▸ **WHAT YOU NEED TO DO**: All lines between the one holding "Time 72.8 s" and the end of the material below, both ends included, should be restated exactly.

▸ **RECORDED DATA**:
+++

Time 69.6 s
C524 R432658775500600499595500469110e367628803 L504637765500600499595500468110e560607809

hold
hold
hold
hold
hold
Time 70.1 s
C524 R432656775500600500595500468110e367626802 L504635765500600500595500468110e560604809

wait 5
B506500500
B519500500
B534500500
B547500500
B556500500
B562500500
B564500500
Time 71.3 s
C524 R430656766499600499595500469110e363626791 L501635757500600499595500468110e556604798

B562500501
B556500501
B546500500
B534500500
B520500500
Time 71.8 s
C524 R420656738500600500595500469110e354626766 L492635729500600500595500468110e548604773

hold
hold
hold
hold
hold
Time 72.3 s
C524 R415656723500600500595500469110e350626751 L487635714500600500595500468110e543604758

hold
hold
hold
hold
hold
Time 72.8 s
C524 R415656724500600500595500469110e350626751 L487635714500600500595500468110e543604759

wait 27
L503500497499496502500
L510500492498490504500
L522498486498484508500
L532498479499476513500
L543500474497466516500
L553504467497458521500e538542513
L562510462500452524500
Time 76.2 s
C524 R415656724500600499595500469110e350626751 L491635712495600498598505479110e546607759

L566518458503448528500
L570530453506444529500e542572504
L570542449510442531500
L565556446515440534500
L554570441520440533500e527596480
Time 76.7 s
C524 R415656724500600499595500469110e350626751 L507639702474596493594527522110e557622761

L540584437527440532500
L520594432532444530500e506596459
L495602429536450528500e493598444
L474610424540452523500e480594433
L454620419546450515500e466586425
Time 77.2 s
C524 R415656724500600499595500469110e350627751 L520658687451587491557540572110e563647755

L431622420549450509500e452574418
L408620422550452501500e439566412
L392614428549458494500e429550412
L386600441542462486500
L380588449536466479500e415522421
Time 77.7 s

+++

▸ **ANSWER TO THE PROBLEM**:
Time 72.8 s
C524 R415656724500600500595500469110e350626751 L487635714500600500595500468110e543604759

wait 27
L503500497499496502500
L510500492498490504500
L522498486498484508500
L532498479499476513500
L543500474497466516500
L553504467497458521500e538542513
L562510462500452524500
Time 76.2 s
C524 R415656724500600499595500469110e350626751 L491635712495600498598505479110e546607759

L566518458503448528500
L570530453506444529500e542572504
L570542449510442531500
L565556446515440534500
L554570441520440533500e527596480
Time 76.7 s
C524 R415656724500600499595500469110e350626751 L507639702474596493594527522110e557622761

L540584437527440532500
L520594432532444530500e506596459
L495602429536450528500e493598444
L474610424540452523500e480594433
L454620419546450515500e466586425
Time 77.2 s
C524 R415656724500600499595500469110e350627751 L520658687451587491557540572110e563647755

L431622420549450509500e452574418
L408620422550452501500e439566412
L392614428549458494500e429550412
L386600441542462486500
L380588449536466479500e415522421
Time 77.7 s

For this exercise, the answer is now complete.